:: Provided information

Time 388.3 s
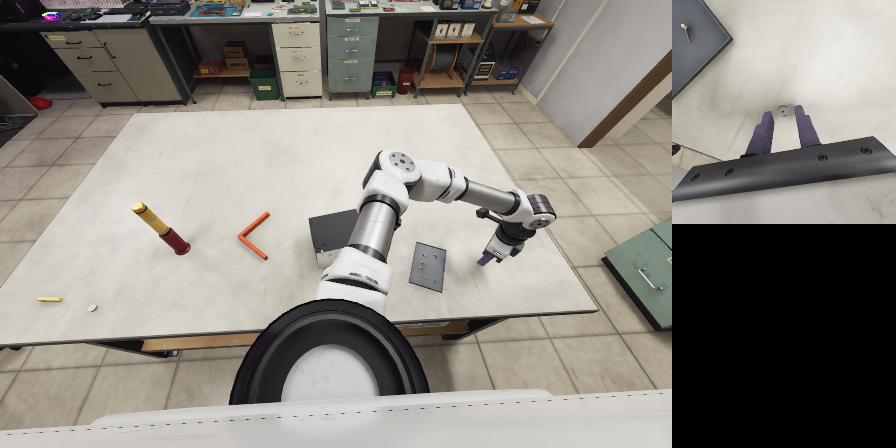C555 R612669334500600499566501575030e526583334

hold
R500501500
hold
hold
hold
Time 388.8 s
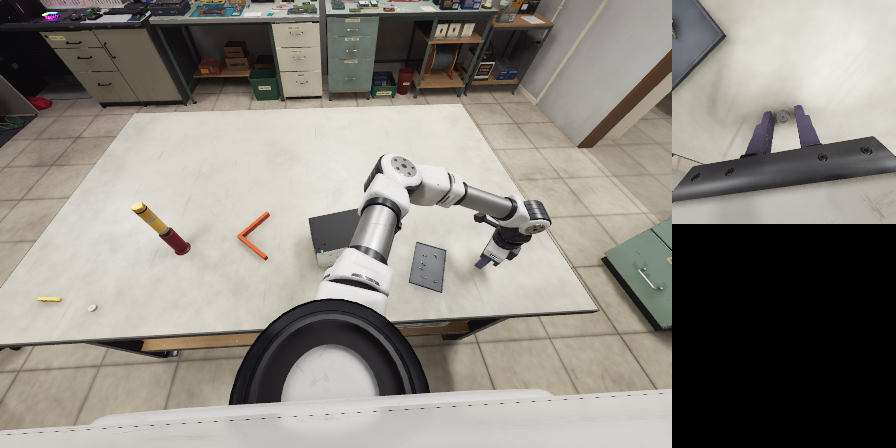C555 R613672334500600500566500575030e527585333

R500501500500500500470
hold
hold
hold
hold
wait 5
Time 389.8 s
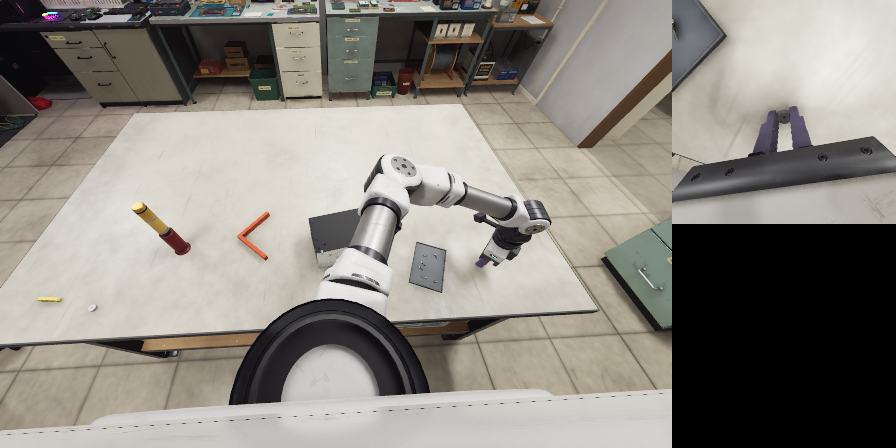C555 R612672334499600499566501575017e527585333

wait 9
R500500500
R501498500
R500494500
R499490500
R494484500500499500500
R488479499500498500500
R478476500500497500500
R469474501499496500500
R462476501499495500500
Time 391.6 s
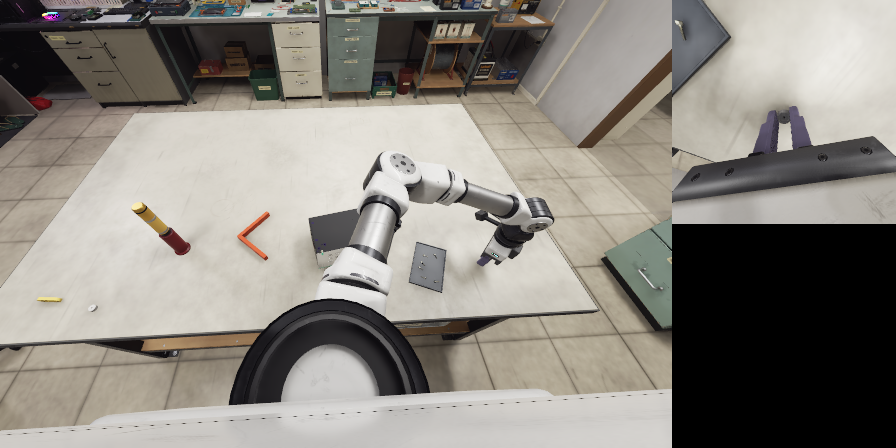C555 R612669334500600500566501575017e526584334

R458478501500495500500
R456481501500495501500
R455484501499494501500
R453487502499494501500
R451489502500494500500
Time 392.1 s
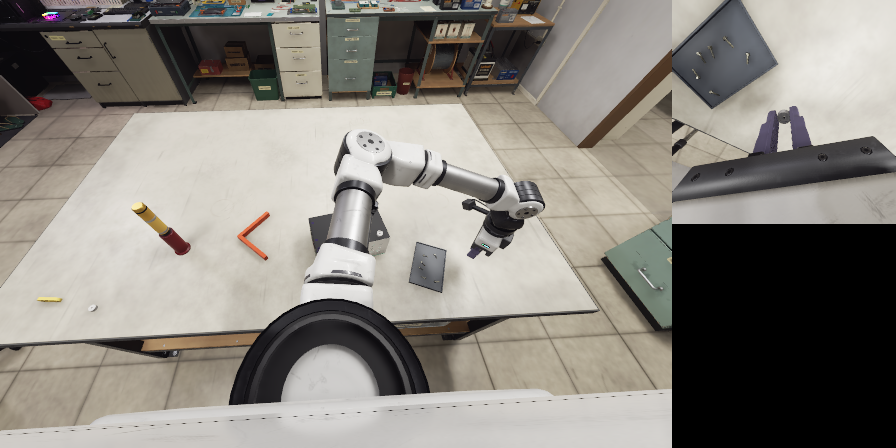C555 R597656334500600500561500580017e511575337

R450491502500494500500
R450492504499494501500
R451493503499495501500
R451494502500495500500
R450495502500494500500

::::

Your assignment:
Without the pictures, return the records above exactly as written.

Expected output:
Time 388.3 s
C555 R612669334500600499566501575030e526583334

hold
R500501500
hold
hold
hold
Time 388.8 s
C555 R613672334500600500566500575030e527585333

R500501500500500500470
hold
hold
hold
hold
wait 5
Time 389.8 s
C555 R612672334499600499566501575017e527585333

wait 9
R500500500
R501498500
R500494500
R499490500
R494484500500499500500
R488479499500498500500
R478476500500497500500
R469474501499496500500
R462476501499495500500
Time 391.6 s
C555 R612669334500600500566501575017e526584334

R458478501500495500500
R456481501500495501500
R455484501499494501500
R453487502499494501500
R451489502500494500500
Time 392.1 s
C555 R597656334500600500561500580017e511575337

R450491502500494500500
R450492504499494501500
R451493503499495501500
R451494502500495500500
R450495502500494500500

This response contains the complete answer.